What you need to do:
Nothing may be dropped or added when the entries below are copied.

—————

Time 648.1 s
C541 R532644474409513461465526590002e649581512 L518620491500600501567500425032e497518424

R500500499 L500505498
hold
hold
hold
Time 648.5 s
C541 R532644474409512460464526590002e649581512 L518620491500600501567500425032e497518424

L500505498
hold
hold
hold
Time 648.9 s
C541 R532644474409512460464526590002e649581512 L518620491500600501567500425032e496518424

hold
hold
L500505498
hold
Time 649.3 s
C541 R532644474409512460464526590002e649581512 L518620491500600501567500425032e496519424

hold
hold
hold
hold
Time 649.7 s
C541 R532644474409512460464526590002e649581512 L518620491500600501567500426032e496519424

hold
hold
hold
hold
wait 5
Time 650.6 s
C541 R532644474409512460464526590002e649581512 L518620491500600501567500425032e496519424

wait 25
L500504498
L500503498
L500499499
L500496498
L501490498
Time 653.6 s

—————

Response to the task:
Time 648.1 s
C541 R532644474409513461465526590002e649581512 L518620491500600501567500425032e497518424

R500500499 L500505498
hold
hold
hold
Time 648.5 s
C541 R532644474409512460464526590002e649581512 L518620491500600501567500425032e497518424

L500505498
hold
hold
hold
Time 648.9 s
C541 R532644474409512460464526590002e649581512 L518620491500600501567500425032e496518424

hold
hold
L500505498
hold
Time 649.3 s
C541 R532644474409512460464526590002e649581512 L518620491500600501567500425032e496519424

hold
hold
hold
hold
Time 649.7 s
C541 R532644474409512460464526590002e649581512 L518620491500600501567500426032e496519424

hold
hold
hold
hold
wait 5
Time 650.6 s
C541 R532644474409512460464526590002e649581512 L518620491500600501567500425032e496519424

wait 25
L500504498
L500503498
L500499499
L500496498
L501490498
Time 653.6 s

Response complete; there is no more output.